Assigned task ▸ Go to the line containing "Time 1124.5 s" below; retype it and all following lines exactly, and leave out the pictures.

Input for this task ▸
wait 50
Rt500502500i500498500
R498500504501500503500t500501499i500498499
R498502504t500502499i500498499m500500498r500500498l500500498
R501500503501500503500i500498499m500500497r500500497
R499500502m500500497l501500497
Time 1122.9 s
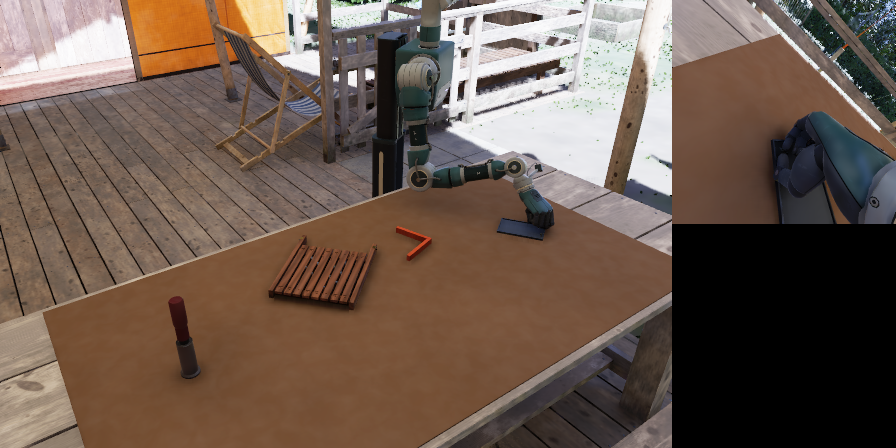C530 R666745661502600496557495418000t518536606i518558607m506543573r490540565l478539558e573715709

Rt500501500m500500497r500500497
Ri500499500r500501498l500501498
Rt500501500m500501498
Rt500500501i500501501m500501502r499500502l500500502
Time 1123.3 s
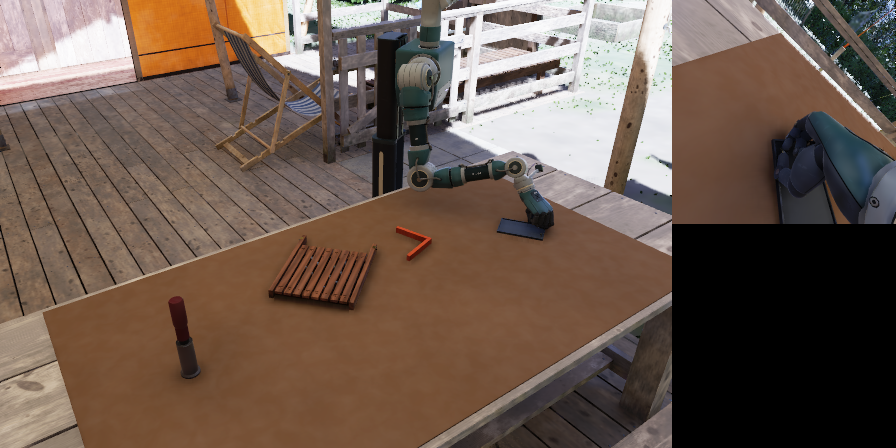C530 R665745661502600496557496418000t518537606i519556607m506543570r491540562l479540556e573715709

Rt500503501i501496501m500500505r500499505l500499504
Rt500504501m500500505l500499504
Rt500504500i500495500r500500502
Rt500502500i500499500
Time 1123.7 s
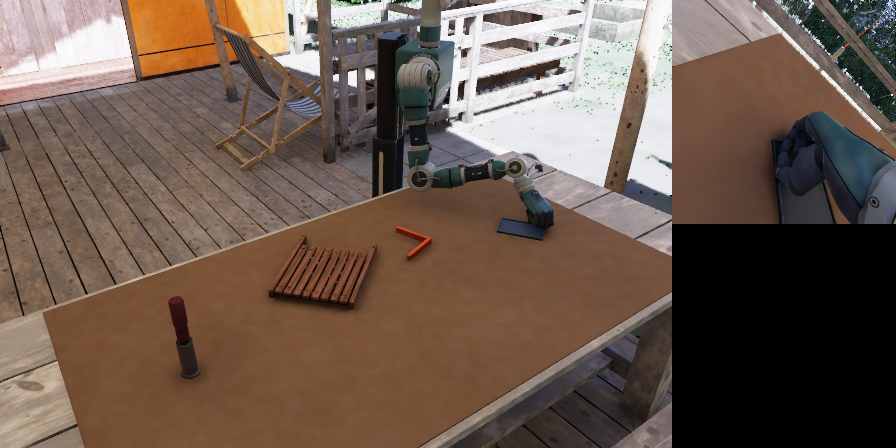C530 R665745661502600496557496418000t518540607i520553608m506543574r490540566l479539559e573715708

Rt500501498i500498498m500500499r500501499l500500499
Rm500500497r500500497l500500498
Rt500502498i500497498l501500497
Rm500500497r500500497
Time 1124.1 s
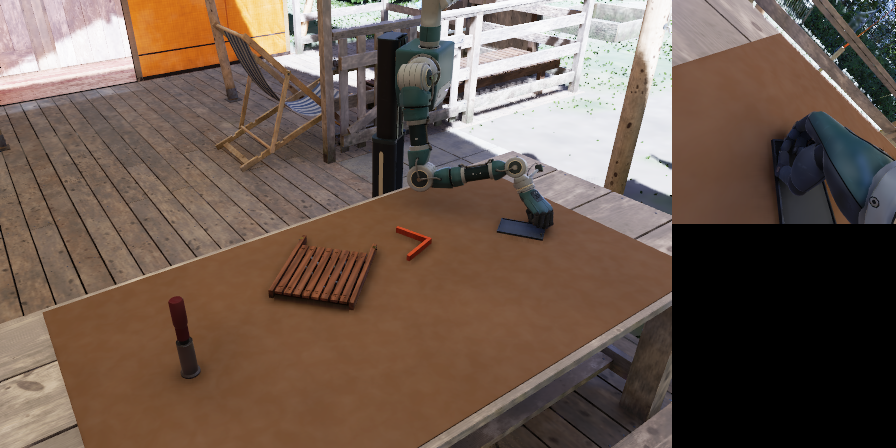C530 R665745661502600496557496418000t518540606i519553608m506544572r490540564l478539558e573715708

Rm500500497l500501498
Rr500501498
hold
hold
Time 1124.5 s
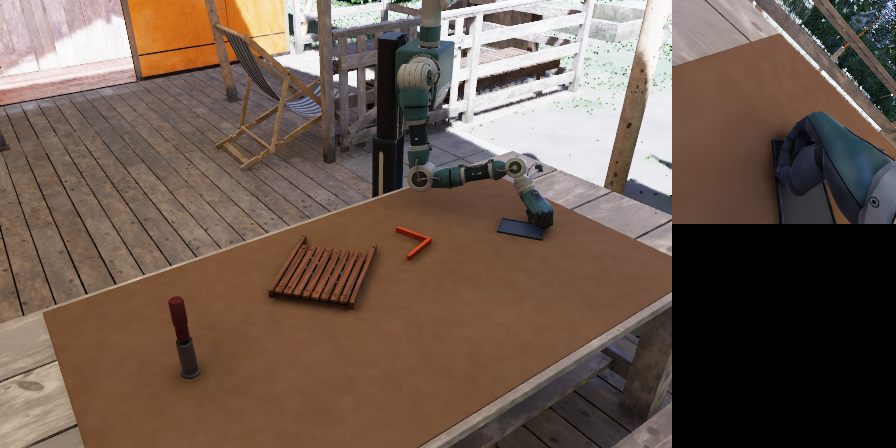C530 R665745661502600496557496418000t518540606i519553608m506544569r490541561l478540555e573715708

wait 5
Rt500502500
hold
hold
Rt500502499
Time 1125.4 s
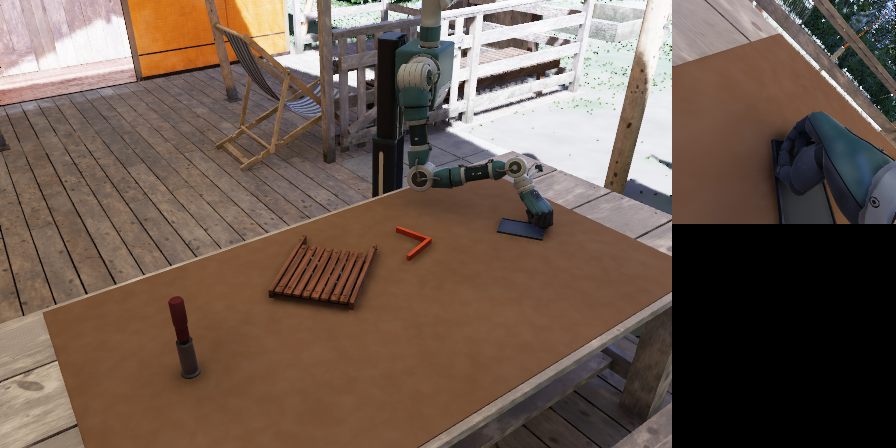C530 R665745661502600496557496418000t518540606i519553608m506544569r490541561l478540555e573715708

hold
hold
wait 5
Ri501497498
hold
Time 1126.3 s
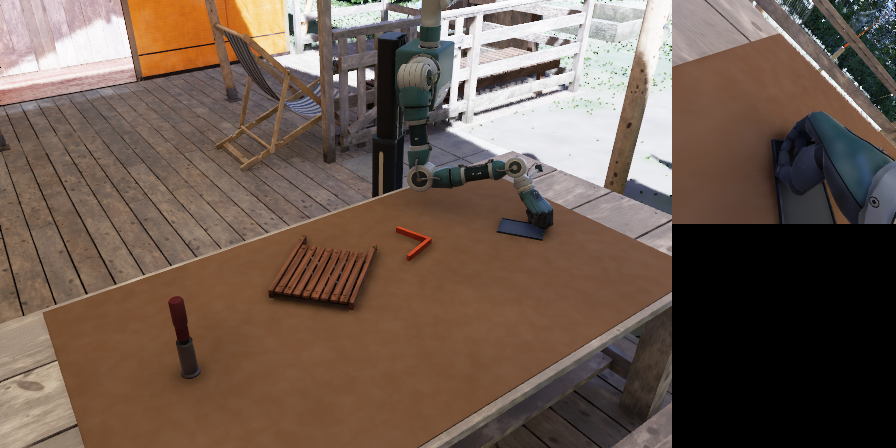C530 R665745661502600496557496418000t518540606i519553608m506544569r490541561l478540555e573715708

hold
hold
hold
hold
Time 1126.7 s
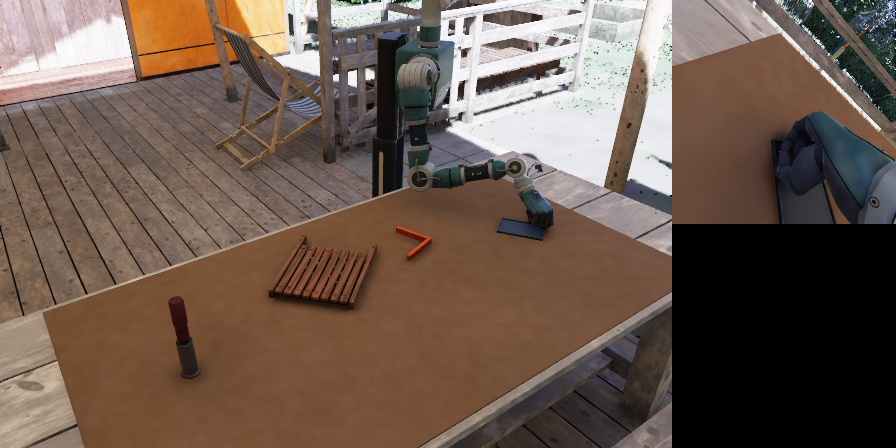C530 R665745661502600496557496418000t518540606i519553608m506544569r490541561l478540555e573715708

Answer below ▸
Time 1124.5 s
C530 R665745661502600496557496418000t518540606i519553608m506544569r490541561l478540555e573715708

wait 5
Rt500502500
hold
hold
Rt500502499
Time 1125.4 s
C530 R665745661502600496557496418000t518540606i519553608m506544569r490541561l478540555e573715708

hold
hold
wait 5
Ri501497498
hold
Time 1126.3 s
C530 R665745661502600496557496418000t518540606i519553608m506544569r490541561l478540555e573715708

hold
hold
hold
hold
Time 1126.7 s
C530 R665745661502600496557496418000t518540606i519553608m506544569r490541561l478540555e573715708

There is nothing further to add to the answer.